Вошел, робея, с бесценным документом в папином портфеле. Сизый туман перед ним клубился. С тихим шорохом летали бумажные страницы, выплыла, легкомысленно подмигнула Сергею Павловичу и исчезла всему народу известная телеведущая, и где-то вдалеке прозвучала бодрая музыка, оповещающая о начале программы «Время».
«Свет!» – приказал голос сверху, и доктор Боголюбов увидел первого сотрудника, развязного молодого человека с американской сигаретой во рту и слезящимся от ее дыма правым выпуклым карим глазом. Несколько позже он заметил женщину лет более чем средних, с крашеными волосами и сетью красных прожилочек на щеках, выдававших ее несчастное пристрастие, и невзрачного мужичка с мутным взглядом. Именно он, однако, протянул Сергею Павловичу маленькую руку и важно представился: «Кокотин. Старший редактор». Развязный молодой человек хмыкнул и небрежно спросил, тыча вынутой изо рта сигаретой в потрепанный папин портфель: «И что там у вас?» – «Какой-нибудь интересненький сюжетец, я чувствую», – проворковала дама, вытаскивая из сумочки зеркальце и взыскующе вглядываясь в него. Отражение не принесло утешения. Она уязвленно вздохнула. Кратко и ясно Сергей Павлович изложил суть дела.
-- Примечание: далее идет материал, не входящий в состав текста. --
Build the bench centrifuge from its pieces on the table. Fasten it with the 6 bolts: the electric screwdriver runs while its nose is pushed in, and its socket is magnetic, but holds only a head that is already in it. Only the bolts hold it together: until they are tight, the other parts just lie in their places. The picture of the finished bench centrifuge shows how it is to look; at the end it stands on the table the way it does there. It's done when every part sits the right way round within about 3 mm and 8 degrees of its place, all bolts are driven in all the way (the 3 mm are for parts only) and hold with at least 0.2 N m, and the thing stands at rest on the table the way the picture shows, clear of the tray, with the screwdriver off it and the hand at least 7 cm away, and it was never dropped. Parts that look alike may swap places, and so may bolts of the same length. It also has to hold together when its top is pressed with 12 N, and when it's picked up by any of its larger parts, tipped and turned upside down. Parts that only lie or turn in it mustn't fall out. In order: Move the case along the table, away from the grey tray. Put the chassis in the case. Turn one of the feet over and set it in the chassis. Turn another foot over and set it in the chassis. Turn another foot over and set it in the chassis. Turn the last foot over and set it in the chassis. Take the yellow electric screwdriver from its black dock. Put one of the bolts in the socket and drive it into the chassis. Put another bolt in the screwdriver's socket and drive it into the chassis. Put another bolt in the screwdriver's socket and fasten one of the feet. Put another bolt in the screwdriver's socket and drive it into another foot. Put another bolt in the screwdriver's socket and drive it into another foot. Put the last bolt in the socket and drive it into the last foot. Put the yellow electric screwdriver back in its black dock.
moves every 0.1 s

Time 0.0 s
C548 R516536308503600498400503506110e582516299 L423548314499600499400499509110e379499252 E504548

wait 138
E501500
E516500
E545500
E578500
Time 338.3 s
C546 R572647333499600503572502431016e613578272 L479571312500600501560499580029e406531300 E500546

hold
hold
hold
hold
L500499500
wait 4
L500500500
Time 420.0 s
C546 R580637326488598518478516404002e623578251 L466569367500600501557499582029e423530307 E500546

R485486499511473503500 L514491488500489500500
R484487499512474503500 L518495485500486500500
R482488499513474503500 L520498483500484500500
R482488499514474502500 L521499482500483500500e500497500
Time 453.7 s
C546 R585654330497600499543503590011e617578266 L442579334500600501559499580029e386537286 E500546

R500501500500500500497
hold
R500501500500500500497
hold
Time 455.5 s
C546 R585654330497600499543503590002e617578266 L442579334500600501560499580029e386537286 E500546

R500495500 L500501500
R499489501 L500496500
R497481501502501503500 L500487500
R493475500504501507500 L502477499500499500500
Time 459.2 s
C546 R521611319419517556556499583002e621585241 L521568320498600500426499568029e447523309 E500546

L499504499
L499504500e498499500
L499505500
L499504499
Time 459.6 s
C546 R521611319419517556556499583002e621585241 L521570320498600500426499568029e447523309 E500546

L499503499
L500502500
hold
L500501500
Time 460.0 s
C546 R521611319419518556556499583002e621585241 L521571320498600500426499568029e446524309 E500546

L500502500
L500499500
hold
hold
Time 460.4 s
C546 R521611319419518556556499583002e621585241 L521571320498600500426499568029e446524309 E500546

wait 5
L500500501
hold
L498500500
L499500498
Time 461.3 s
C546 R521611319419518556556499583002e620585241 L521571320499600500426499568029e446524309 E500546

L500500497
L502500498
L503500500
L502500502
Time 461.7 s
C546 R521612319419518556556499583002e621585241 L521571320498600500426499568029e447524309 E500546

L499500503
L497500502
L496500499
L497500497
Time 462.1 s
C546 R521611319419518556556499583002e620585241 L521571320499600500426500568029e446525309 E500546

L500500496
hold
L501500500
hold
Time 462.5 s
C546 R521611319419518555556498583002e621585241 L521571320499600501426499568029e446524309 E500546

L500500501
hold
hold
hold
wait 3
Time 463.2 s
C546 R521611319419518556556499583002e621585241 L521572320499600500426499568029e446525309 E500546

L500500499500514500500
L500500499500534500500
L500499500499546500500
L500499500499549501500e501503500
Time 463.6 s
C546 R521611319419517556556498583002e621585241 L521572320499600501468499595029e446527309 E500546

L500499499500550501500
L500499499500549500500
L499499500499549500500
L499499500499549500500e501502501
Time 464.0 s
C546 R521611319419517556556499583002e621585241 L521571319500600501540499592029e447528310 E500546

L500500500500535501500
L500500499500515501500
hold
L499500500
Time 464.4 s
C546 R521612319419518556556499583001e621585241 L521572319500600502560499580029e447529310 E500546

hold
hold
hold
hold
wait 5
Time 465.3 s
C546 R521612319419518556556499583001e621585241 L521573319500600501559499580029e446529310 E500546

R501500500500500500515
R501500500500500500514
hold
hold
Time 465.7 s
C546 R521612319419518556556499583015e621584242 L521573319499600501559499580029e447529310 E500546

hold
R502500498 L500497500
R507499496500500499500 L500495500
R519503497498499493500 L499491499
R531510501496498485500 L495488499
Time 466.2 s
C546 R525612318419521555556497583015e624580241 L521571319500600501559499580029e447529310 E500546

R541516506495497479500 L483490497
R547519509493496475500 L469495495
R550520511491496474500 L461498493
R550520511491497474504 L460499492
То есть: было в свое время написано, а им, доктором Боголюбовым, найдено тайное Завещание патриарха Тихона, которым всякий клирик или епископ, получивший сан при содействии власти, низвергается в простого мирянина, а все совершенные им священнодействия, как то: крещения, венчания, поставления в диаконский и священнический чин, пострижения в монахи, епископские хиротонии, объявляются безблагодатными, не имеющими силы и недействительными. Он умолк.
Поезд рванул и понесся с новой силой, стуча колесами и оглашая ночь долгим тоскливым воем.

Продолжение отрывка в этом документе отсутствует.